Basically, if an epiphyte is able to absorb water directly from the air, they may not need soil. These epiphytes usually won’t have roots, or if they do, they will be adapted specifically to the purpose of attaching to a tree or other surface rather than absorbing water.

On the other hand, if an epiphyte is less able to draw nutrients from the air, it will have to take water and nutrition either from the plant it is attached to or from the soil. 

Either way, the host plant will be deriving part of its nutrition from the soil, so whether the epiphyte gets its nutrients from roots in the soil or through the bark or leaves of the host plant, it ultimately needs soil, even if the need is indirect.

Do Epiphytes Harm Trees?

In most cases, epiphytes are not harmful to trees. In fact, many epiphytes contribute to the ecosystem and benefit the plants they grow on.

However, when epiphytes grow on plants in large numbers, they can eventually damage the plant. This is especially true when epiphytes grow on seagrasses. 

Most of the time, any damage caused by epiphytes is due to the fact that they can end up blocking sunlight or access to other forms of nutrition if they provide too much coverage. 

How Do You Care For An Epiphyte Orchid? 

While many epiphytes are not considered to be desirable plants, some, like orchids, make lovely house plants.

If you want to care for an epiphyte orchid, you’ll need to select a plant that is already a few years old. This will mean that you don’t have to wait years for the plant to bloom.

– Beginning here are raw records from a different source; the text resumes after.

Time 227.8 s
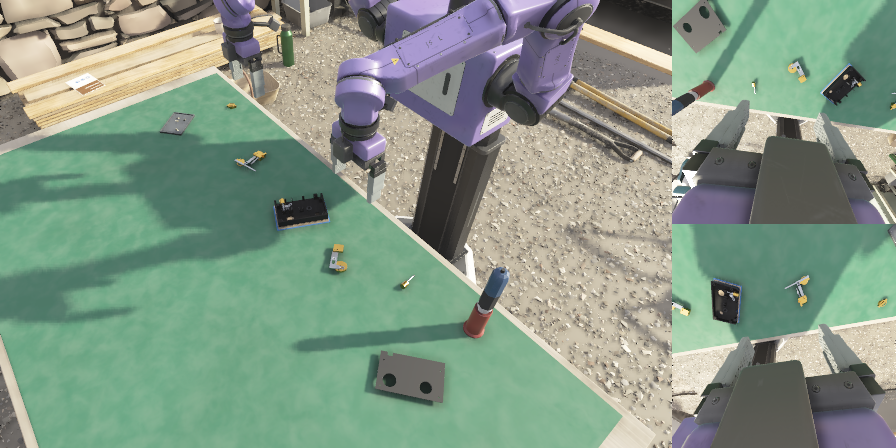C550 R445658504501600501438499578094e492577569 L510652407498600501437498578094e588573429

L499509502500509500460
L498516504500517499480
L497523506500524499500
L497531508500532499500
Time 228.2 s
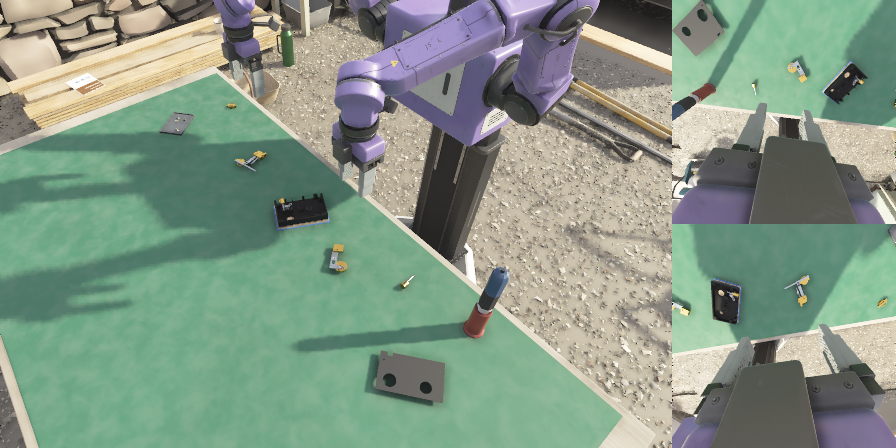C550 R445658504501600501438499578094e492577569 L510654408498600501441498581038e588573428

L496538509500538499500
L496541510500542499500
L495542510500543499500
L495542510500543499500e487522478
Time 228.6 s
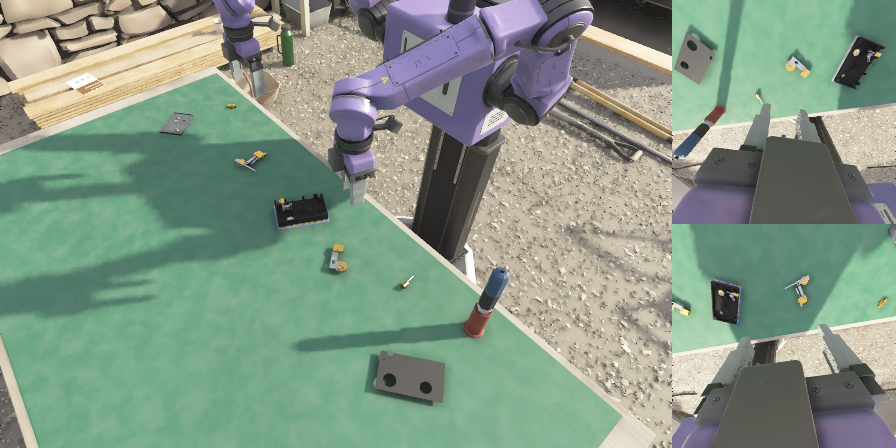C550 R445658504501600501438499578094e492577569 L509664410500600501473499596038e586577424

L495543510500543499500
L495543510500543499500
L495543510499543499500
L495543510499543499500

Choose a lower-maintenance orchid like a moth orchid or a corsage orchid for the best chance of success. 

You’ll need to choose somewhere with the correct amount of light for your specific orchid species. Some need low natural lighting conditions, but every orchid can benefit from fluorescent lighting for around 12 hours daily.

You should also keep the temperature between 75 degrees Fahrenheit and 80 degrees Fahrenheit during the day, although it should be allowed to drop to between 60 and 36 degrees Fahrenheit overnight.

It’s a good idea to invest in a misting humidifier to mimic tropical conditions. 

Remember that many epiphytes struggle to support themselves, so make sure to tie your orchid to another piece of plant material such as tree fern or cedar with a piece of string. 

Water the soil regularly so that it stays moist and add some fertilizer on a monthly basis. Ensure that your chosen medium allows for air to circulate near the roots. 

Final Thoughts 

Epiphytes are interesting organisms that contribute to various ecosystems while relying on other plants for nutrition and support. They are an important food source for several animal species and also provide animals with reliable habitats. 

As this article has demonstrated, epiphytes come in many different forms and use different methods to survive, often in challenging environments.

Whether they are vascular or non-vascular, homo-epiphytic or hemi-epiphytic, all epiphytes are valuable contributors to natural habitats across the globe.